M A I N P A G E


Tuesday, January 10, 2006

Germany drops playing tag-along to France's vision of a world divided into rival poles 

posted by Erik @ 17:15

Merkel is a leader who focused her first major speech on talking about freedom to a Germany historically obsessed with stability as a greater virtue
writes John Vinocur. (Ray, at Davids Medienkritik, has more.) Emphasis mine (notably of the sentence involving France's poodle).
Who believes Europe can never become strong and united in opposition to America.

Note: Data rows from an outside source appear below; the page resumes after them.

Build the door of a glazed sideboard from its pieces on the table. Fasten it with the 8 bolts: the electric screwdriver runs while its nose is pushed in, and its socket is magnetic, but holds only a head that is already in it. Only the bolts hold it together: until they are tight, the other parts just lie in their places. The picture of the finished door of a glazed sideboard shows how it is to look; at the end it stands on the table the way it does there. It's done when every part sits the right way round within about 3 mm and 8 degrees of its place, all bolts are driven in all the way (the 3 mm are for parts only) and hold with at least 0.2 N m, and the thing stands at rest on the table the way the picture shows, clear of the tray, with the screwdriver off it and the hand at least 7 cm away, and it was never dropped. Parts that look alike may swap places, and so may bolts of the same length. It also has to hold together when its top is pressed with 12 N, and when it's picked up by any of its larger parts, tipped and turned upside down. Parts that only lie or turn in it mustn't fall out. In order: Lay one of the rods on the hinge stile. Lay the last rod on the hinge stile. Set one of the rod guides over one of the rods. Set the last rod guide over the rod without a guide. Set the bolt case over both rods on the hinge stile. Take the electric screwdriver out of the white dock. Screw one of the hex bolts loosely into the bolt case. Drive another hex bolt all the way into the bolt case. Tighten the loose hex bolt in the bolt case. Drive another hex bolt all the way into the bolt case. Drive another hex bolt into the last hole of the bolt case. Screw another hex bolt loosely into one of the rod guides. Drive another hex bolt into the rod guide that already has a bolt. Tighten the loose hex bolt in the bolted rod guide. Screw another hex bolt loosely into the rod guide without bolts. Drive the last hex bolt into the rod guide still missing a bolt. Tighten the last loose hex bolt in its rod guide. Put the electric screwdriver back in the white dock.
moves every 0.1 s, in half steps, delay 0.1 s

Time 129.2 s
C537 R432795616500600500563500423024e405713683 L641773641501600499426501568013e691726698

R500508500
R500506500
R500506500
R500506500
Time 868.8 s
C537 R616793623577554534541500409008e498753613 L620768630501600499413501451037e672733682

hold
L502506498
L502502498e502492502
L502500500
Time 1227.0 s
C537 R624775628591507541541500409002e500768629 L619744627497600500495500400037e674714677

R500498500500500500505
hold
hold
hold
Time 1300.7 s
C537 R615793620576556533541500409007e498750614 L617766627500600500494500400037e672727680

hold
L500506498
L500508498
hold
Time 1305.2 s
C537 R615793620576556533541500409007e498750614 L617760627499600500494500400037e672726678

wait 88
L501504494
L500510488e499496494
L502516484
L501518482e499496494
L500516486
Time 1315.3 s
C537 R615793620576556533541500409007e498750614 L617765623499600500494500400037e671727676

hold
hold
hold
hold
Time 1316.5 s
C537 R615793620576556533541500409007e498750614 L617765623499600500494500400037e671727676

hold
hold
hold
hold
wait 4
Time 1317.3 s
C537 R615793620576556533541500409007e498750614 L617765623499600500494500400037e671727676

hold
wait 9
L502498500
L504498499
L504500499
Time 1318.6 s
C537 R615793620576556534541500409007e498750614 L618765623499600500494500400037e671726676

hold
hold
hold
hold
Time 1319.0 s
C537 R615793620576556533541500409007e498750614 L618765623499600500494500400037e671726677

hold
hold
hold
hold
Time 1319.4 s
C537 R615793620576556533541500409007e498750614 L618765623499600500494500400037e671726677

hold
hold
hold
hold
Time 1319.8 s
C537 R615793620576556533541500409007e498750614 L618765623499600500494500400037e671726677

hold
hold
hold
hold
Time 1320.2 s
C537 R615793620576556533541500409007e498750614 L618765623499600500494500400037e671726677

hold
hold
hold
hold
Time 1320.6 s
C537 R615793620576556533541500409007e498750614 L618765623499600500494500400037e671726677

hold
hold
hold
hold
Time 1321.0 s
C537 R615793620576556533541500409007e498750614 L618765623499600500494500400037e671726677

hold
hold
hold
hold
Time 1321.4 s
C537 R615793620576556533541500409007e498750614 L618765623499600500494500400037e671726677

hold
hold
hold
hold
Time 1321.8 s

And who wrote into the coalition agreement linking her Christian Democrats to the Social Democrats (in a government of not terribly like-minded parties) that Germans have to be educated again on the United States as creative force - when the polls show America has come to be regarded here with real mistrust.

Karsten Voigt, the Social Democrat who is a holdover as coordinator for German-American affairs in the Foreign Ministry, has caught the new line: "Her positive America vision will have a real effect on policy. Freedom - it's very important to her. She means it."

This does not include German troops in Iraq. It involves telling Bush, as Merkel indicated over the weekend, that the Guantánamo Bay prison camp mustn't exist "in the longer term."

But it does signify, in relation to the Middle East, what Voigt called an emphasis on establishing new values there - "more human rights, more accountability. It's a gradual process, not an absolute approach."

… [Among the] examples, registered by visitors, of its anything-but-adversarial stance in relation to areas of American concern (no deep-reading or textual exegesis required): …

• A clear refusal to go along with French efforts to lift the EU's embargo on arms sales to China, while maintaining cooperation with France as a vital element of German European policy.

… Fundamentally, this means - my take here - that Germany drops playing tag-along to France's vision of a world divided into rival poles; stops demonizing the United States; and abandons as a serious mistake the France-Russia-Germany axis exemplified in Gerhard Schröder's seduction by Putin, the old KGB recruiter.


It's not overdone to believe these choices involve Merkel's deepest convictions. She is forever a child of the Soviet orbit and four decades of totalitarianism growing up in East Germany. In Merkel's mind, the Reagan years signaled the downfall of the old order and German unification, not marching in protest against America's missile and Star Wars programs.